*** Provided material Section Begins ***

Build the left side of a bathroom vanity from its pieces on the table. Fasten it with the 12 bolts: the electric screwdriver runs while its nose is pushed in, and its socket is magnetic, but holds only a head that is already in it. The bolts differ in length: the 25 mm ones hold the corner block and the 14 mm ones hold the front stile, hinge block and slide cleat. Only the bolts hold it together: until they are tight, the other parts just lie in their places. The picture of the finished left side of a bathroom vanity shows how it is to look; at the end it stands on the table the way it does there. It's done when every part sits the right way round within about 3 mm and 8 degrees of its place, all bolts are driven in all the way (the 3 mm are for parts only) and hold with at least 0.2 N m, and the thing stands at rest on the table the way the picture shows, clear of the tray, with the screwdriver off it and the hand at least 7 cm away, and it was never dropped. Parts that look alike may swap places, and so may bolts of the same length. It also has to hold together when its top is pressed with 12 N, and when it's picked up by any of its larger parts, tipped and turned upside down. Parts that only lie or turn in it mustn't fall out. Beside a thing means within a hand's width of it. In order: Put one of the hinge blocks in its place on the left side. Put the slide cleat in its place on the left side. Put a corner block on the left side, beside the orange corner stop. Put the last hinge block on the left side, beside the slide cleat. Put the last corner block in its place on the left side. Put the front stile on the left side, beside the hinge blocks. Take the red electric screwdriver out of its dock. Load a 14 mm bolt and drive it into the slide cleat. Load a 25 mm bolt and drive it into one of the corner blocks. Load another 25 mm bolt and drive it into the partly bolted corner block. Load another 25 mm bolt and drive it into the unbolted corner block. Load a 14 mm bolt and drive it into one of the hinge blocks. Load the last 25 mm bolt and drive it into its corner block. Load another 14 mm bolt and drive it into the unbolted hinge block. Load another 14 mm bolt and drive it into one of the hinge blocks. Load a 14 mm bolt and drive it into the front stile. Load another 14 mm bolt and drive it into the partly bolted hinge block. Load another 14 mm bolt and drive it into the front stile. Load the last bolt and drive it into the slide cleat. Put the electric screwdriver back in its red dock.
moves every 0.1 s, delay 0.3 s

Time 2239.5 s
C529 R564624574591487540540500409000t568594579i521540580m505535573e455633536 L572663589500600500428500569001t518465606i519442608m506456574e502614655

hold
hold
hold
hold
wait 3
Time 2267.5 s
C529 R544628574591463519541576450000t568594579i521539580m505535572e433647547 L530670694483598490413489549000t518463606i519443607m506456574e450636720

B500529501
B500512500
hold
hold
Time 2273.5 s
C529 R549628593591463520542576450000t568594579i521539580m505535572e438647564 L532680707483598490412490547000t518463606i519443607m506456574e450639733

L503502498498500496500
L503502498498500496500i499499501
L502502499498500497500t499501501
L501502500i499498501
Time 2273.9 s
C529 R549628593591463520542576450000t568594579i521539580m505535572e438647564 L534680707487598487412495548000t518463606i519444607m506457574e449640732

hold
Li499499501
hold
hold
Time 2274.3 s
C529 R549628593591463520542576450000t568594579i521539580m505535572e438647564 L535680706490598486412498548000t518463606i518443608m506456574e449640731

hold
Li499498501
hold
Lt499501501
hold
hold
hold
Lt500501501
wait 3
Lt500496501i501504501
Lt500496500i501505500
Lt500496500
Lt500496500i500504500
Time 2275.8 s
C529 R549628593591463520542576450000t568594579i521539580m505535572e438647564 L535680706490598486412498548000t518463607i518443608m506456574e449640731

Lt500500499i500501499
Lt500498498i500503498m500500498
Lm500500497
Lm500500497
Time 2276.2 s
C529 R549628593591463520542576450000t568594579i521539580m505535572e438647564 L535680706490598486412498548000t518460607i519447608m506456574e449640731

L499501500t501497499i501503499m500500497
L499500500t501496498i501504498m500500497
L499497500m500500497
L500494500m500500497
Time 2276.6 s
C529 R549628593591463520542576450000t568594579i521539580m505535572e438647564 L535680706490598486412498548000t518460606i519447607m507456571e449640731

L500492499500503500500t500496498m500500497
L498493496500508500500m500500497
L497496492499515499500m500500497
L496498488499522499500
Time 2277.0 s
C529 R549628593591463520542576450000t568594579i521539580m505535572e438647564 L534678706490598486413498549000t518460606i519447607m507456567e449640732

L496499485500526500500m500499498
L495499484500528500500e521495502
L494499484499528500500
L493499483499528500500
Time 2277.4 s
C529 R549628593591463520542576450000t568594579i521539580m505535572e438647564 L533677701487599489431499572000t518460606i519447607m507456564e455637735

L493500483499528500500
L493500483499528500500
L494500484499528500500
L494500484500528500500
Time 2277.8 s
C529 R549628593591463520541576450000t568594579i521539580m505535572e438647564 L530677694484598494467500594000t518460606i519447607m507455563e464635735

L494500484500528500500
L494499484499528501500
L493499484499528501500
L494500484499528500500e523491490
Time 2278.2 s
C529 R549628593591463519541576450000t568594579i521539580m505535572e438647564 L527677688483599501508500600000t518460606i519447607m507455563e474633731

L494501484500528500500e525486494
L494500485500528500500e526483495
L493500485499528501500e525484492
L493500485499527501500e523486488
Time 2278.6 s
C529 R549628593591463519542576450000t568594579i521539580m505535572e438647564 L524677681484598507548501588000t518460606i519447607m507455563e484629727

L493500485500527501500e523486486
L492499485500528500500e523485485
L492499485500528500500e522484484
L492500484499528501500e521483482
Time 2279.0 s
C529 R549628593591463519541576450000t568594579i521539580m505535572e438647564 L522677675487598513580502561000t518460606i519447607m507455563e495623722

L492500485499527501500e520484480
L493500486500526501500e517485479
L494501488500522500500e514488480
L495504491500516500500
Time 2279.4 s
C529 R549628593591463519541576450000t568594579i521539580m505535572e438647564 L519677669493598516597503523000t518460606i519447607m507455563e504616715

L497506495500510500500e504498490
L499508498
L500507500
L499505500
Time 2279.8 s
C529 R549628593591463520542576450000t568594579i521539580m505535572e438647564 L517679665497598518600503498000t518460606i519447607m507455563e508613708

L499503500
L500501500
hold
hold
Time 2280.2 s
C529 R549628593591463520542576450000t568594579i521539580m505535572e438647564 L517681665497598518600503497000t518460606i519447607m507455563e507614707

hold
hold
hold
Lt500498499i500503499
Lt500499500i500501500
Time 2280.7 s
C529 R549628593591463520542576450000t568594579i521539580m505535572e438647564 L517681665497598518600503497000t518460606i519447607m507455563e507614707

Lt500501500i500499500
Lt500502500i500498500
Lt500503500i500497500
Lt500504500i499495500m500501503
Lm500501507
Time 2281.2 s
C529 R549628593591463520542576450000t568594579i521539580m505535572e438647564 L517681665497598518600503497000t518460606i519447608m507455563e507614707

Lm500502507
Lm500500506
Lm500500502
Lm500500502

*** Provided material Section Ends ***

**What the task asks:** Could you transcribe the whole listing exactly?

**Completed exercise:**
Build the left side of a bathroom vanity from its pieces on the table. Fasten it with the 12 bolts: the electric screwdriver runs while its nose is pushed in, and its socket is magnetic, but holds only a head that is already in it. The bolts differ in length: the 25 mm ones hold the corner block and the 14 mm ones hold the front stile, hinge block and slide cleat. Only the bolts hold it together: until they are tight, the other parts just lie in their places. The picture of the finished left side of a bathroom vanity shows how it is to look; at the end it stands on the table the way it does there. It's done when every part sits the right way round within about 3 mm and 8 degrees of its place, all bolts are driven in all the way (the 3 mm are for parts only) and hold with at least 0.2 N m, and the thing stands at rest on the table the way the picture shows, clear of the tray, with the screwdriver off it and the hand at least 7 cm away, and it was never dropped. Parts that look alike may swap places, and so may bolts of the same length. It also has to hold together when its top is pressed with 12 N, and when it's picked up by any of its larger parts, tipped and turned upside down. Parts that only lie or turn in it mustn't fall out. Beside a thing means within a hand's width of it. In order: Put one of the hinge blocks in its place on the left side. Put the slide cleat in its place on the left side. Put a corner block on the left side, beside the orange corner stop. Put the last hinge block on the left side, beside the slide cleat. Put the last corner block in its place on the left side. Put the front stile on the left side, beside the hinge blocks. Take the red electric screwdriver out of its dock. Load a 14 mm bolt and drive it into the slide cleat. Load a 25 mm bolt and drive it into one of the corner blocks. Load another 25 mm bolt and drive it into the partly bolted corner block. Load another 25 mm bolt and drive it into the unbolted corner block. Load a 14 mm bolt and drive it into one of the hinge blocks. Load the last 25 mm bolt and drive it into its corner block. Load another 14 mm bolt and drive it into the unbolted hinge block. Load another 14 mm bolt and drive it into one of the hinge blocks. Load a 14 mm bolt and drive it into the front stile. Load another 14 mm bolt and drive it into the partly bolted hinge block. Load another 14 mm bolt and drive it into the front stile. Load the last bolt and drive it into the slide cleat. Put the electric screwdriver back in its red dock.
moves every 0.1 s, delay 0.3 s

Time 2239.5 s
C529 R564624574591487540540500409000t568594579i521540580m505535573e455633536 L572663589500600500428500569001t518465606i519442608m506456574e502614655

hold
hold
hold
hold
wait 3
Time 2267.5 s
C529 R544628574591463519541576450000t568594579i521539580m505535572e433647547 L530670694483598490413489549000t518463606i519443607m506456574e450636720

B500529501
B500512500
hold
hold
Time 2273.5 s
C529 R549628593591463520542576450000t568594579i521539580m505535572e438647564 L532680707483598490412490547000t518463606i519443607m506456574e450639733

L503502498498500496500
L503502498498500496500i499499501
L502502499498500497500t499501501
L501502500i499498501
Time 2273.9 s
C529 R549628593591463520542576450000t568594579i521539580m505535572e438647564 L534680707487598487412495548000t518463606i519444607m506457574e449640732

hold
Li499499501
hold
hold
Time 2274.3 s
C529 R549628593591463520542576450000t568594579i521539580m505535572e438647564 L535680706490598486412498548000t518463606i518443608m506456574e449640731

hold
Li499498501
hold
Lt499501501
hold
hold
hold
Lt500501501
wait 3
Lt500496501i501504501
Lt500496500i501505500
Lt500496500
Lt500496500i500504500
Time 2275.8 s
C529 R549628593591463520542576450000t568594579i521539580m505535572e438647564 L535680706490598486412498548000t518463607i518443608m506456574e449640731

Lt500500499i500501499
Lt500498498i500503498m500500498
Lm500500497
Lm500500497
Time 2276.2 s
C529 R549628593591463520542576450000t568594579i521539580m505535572e438647564 L535680706490598486412498548000t518460607i519447608m506456574e449640731

L499501500t501497499i501503499m500500497
L499500500t501496498i501504498m500500497
L499497500m500500497
L500494500m500500497
Time 2276.6 s
C529 R549628593591463520542576450000t568594579i521539580m505535572e438647564 L535680706490598486412498548000t518460606i519447607m507456571e449640731

L500492499500503500500t500496498m500500497
L498493496500508500500m500500497
L497496492499515499500m500500497
L496498488499522499500
Time 2277.0 s
C529 R549628593591463520542576450000t568594579i521539580m505535572e438647564 L534678706490598486413498549000t518460606i519447607m507456567e449640732

L496499485500526500500m500499498
L495499484500528500500e521495502
L494499484499528500500
L493499483499528500500
Time 2277.4 s
C529 R549628593591463520542576450000t568594579i521539580m505535572e438647564 L533677701487599489431499572000t518460606i519447607m507456564e455637735

L493500483499528500500
L493500483499528500500
L494500484499528500500
L494500484500528500500
Time 2277.8 s
C529 R549628593591463520541576450000t568594579i521539580m505535572e438647564 L530677694484598494467500594000t518460606i519447607m507455563e464635735

L494500484500528500500
L494499484499528501500
L493499484499528501500
L494500484499528500500e523491490
Time 2278.2 s
C529 R549628593591463519541576450000t568594579i521539580m505535572e438647564 L527677688483599501508500600000t518460606i519447607m507455563e474633731

L494501484500528500500e525486494
L494500485500528500500e526483495
L493500485499528501500e525484492
L493500485499527501500e523486488
Time 2278.6 s
C529 R549628593591463519542576450000t568594579i521539580m505535572e438647564 L524677681484598507548501588000t518460606i519447607m507455563e484629727

L493500485500527501500e523486486
L492499485500528500500e523485485
L492499485500528500500e522484484
L492500484499528501500e521483482
Time 2279.0 s
C529 R549628593591463519541576450000t568594579i521539580m505535572e438647564 L522677675487598513580502561000t518460606i519447607m507455563e495623722

L492500485499527501500e520484480
L493500486500526501500e517485479
L494501488500522500500e514488480
L495504491500516500500
Time 2279.4 s
C529 R549628593591463519541576450000t568594579i521539580m505535572e438647564 L519677669493598516597503523000t518460606i519447607m507455563e504616715

L497506495500510500500e504498490
L499508498
L500507500
L499505500
Time 2279.8 s
C529 R549628593591463520542576450000t568594579i521539580m505535572e438647564 L517679665497598518600503498000t518460606i519447607m507455563e508613708

L499503500
L500501500
hold
hold
Time 2280.2 s
C529 R549628593591463520542576450000t568594579i521539580m505535572e438647564 L517681665497598518600503497000t518460606i519447607m507455563e507614707

hold
hold
hold
Lt500498499i500503499
Lt500499500i500501500
Time 2280.7 s
C529 R549628593591463520542576450000t568594579i521539580m505535572e438647564 L517681665497598518600503497000t518460606i519447607m507455563e507614707

Lt500501500i500499500
Lt500502500i500498500
Lt500503500i500497500
Lt500504500i499495500m500501503
Lm500501507
Time 2281.2 s
C529 R549628593591463520542576450000t568594579i521539580m505535572e438647564 L517681665497598518600503497000t518460606i519447608m507455563e507614707

Lm500502507
Lm500500506
Lm500500502
Lm500500502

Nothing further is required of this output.